Le rapport s'attache ensuite à préciser le man­dat de la Régie et la façon dont elle entend le remplir. On sait que ce mandat concerne l'application des règlements sur l'affichage, l'étiquetage, la francisation des entreprises et l'utilisation du français par les organismes pu­blics et para-publics. Il faut remarquer, à ce propos, que la Régie a élaboré une approche extrêmement pragmatique et fonctionnelle qui augure fort bien de la réussite du programme.

Le public sait moins bien que la Régie a égale­ment pour tâche de rechercher la forme de langage correspondant aux souhaits de la ma­jorité des Franco-Québécois. [...] Dire la nor­me et [prendre] les moyens pour la répandre (p. 66, 67). Cette tâche, vue comme primor­diale, apparait extrêmement ambitieuse et ne manquera pas de susciter de sérieux débats. On peut prévoir que les professeurs de fran­çais seront particulièrement concernés par les décisions de la Régie. Et la Régie ne peut espérer réaliser un large consensus autour de sa position que si elle parvient à se gagner l'autorité morale et la crédibilité qui lui ont fait gravement défaut lors de sa mise en place. (C.V.)

jeu cahiers de théâtre, no 3 Quinze, Montréal, 1976.

L'excellente revue Jeu en est à son troisième numéro et à sa première année d'existence. Cet anniversaire est souligné par les rédacteurs qui ne manquent pas de rappeler à leurs lecteurs les difficultés auxquelles ils doivent faire face et dont les conséquences sont des pirouettes budgétai­res et une oscillation du prix des numéros.

Le sommaire fort copieux de ce troisième numé­ro comprend l'analyse d'un spectacle, Les Olym­piques et après, par Gilbert David, et la deuxiè­me partie d'une enquête de Gérald Sigouin sur l'histoire du théâtre Euh, l'une de ces jeunes troupes dont <• les orientations et les mutations »

sont exemplaires des tendances du théâtre qué­bécois actuel.

À cela s'ajoutent deux entrevues, l'une avec Michel Garneau, et l'autre avec Jean-Pierre Ronfard. Le succès que connait, ces derniers temps, le dramaturge Michel Garneau donne un surcroît d'intérêt à sa théorie de l'écriture sur commande. Quant à Jean-Pierre Ronfard, met­teur en scène notamment des Oranges sont vertes, on aurait aimé connaître davantage son point de vue sur le théâtre de Gauvreau, ou encore sa conception d'un théâtre expérimental au Québec, à côté des expériences de groupes comme le théâtre Euh par exemple.

Des chroniques sur des spectacles ou des comptes rendus de livres sur le théâtre ainsi que des renseignements divers font de ce numéro un ouvrage fort utile.

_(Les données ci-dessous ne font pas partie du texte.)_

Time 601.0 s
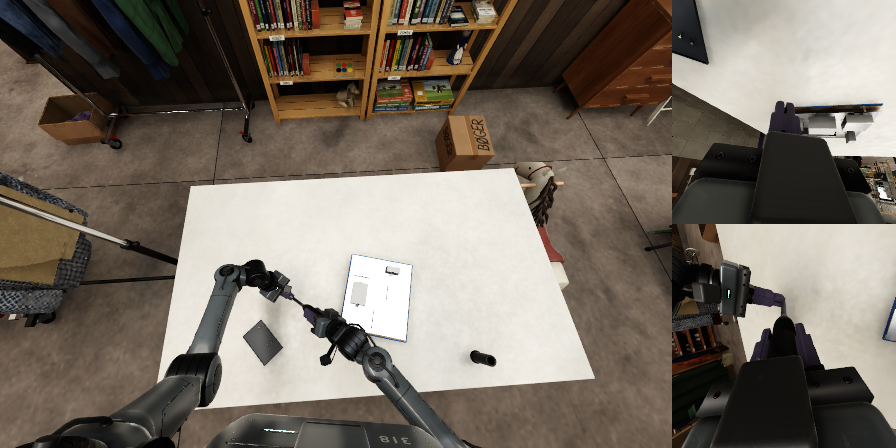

Ad multos annos à Jeu, à qui nous souhaitons que n'arrive point le sort qu'un des chroniqueurs fait, un peu prématurément, à Nord. (M. L.)

MANUEL

par mille chemins Germaine POULIOT, en coll. avec Monique POULIOT et Suzelle ROBERGE Les Éditions Projet, Montréal, 1976, 255 p.

Voilà plus de dix ans que la littérature québé­coise est sortie du ghetto où elle a longtemps été enfermée, mais les éditeurs de manuels scolai­res ne semblent pas s'en être rendu compte. Par un effet de l'ignorance ou de la routine, les écrivains québécois ne sont guère représentés dans les ouvrages utilisés à l'élémentaire.

Aussi faut-il saluer la nouveauté que constitue la publication de Par mille chemins. Dans ce livre de lecture, les élèves de 4e année pourront dé­couvrir leur réalité à travers de vieilles légendes indiennes ou racontée par Félix Leclerc, Gilles Vigneault, Yves Thériault, Félix-Antoine Sa­vard... L'initiative est très intéressante et devrait retenir l'attention des enfants autant que de leurs professeurs. Il faut noter enfin qu'un matériel d'exploitation très élaboré, publié séparément, accompagne ce recueil. (C.V.)